The Ohio Casino Control Commission has made four proposals to amend the state’s gaming regulations and has opened up stakeholder consultations to gain feedback.
OCCC contacted stakeholders on Wednesday to detail changes to four rules, including the Buckeye State’s voluntary exclusion program regulations.
The rules would establish the Ohio Voluntary Exclusion Program, which all licensed operators would be mandated to comply with.
Players who feel that their gambling habits are getting out of control can sign up for the exclusion program either through an online form or in-person with an OCCC member of staff.
The VEP proposals will allow players to self-exclude from all forms of gambling in Ohio for three set periods of time: one year, five years or for the rest of their lives.
The rules also outline how players can be removed from the VEP, detailing that they can once again gamble at the end of their set term.
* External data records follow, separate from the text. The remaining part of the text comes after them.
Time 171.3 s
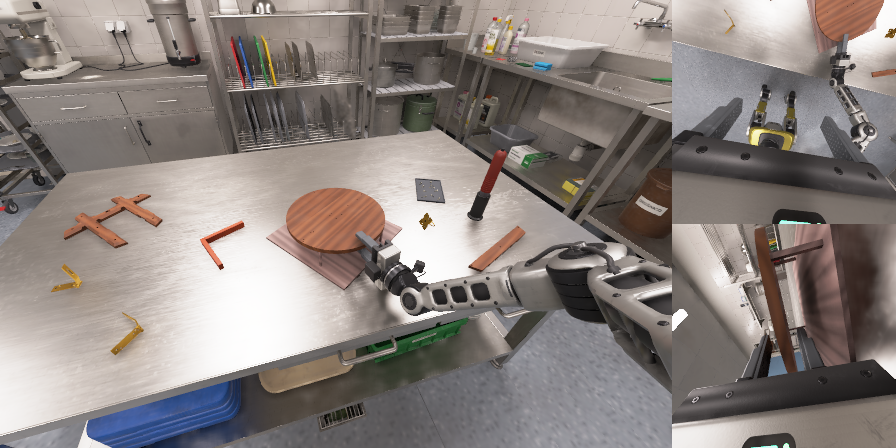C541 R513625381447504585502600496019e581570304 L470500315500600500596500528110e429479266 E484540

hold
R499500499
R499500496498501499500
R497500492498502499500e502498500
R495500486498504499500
Players can also be removed from the lifetime exclusion if they have: remained in the Ohio VEP for at least five years; completed the Ohio VEP education program on problem gambling awareness; and requested and completed an unaltered application for removal.
Meanwhile, the OCCC’s proposals outline that all licensees under the VEP would have to provide a disordered and problem gambling plan to the Commission for approval.
The plans, at a minimum, must include policies and procedures on several RG disciplines including how the licensee would enforce the VEP program and ensure that those who are excluded cannot gamble at their facility.
It also mandates that licensees provide guidance on how they will advertise and market their VEP programs and keep players safe throughout.
This is all part of the OCCC’s duties to review and refile its regulations as per Ohio law every five years.
The regulator stated: “Ohio law generally requires rules to be reviewed and refiled at least once every five years. Pursuant to that requirement, the Commission is putting forward four no change rules: Ohio Adm.Code 3772-12-02, -05, -06, and -07 for stakeholder comment.”